Stronger dollar and demand concerns put pressure on prices
OIL.WTI price dropped more than 3.0%, extending yesterday's losses as demand concerns resurfaced as geopolitical tensions eased. NATO announced that Russia was not behind the missile attack in Poland, easing fears of a conflict escalation in Europe. Meanwhile China continues to face rising Covid cases that clouded the demand outlook in the world’s biggest crude importer. JPMorgan expects hawkish FED and higher interest rate hikes will push the US economy into a mild recession in 2023. On the supply side, transfers of Russian oil to Hungary via the Druzhba pipeline had resumed following a brief power disruption.
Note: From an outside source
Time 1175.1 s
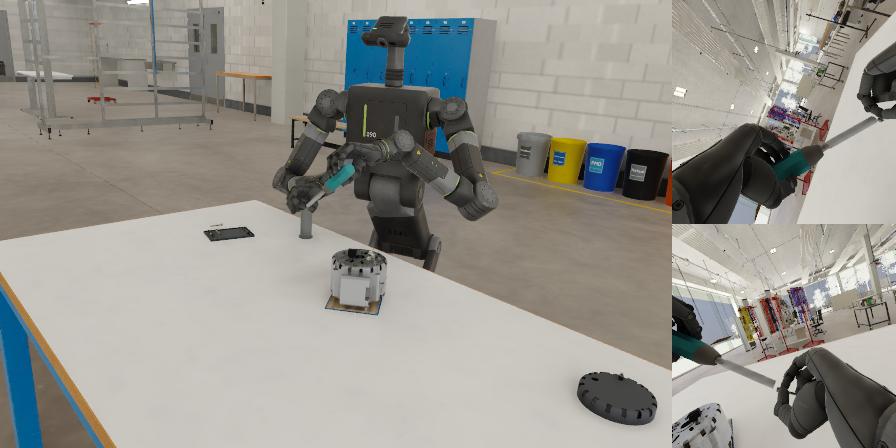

Also strengthening greenback is adding additional pressure on the whole commodity sector. However, traders should remain cautious about the supply outlook as the EU is expected to ban Russian crude flows from December, while OPEC is expected to keep supply tight. Also recent data from the Joint Organizations Data Initiative (JODI) showed that global demand jumped in September and exceeded the September 2019 pre-Covid levels by nearly 1 million bpd.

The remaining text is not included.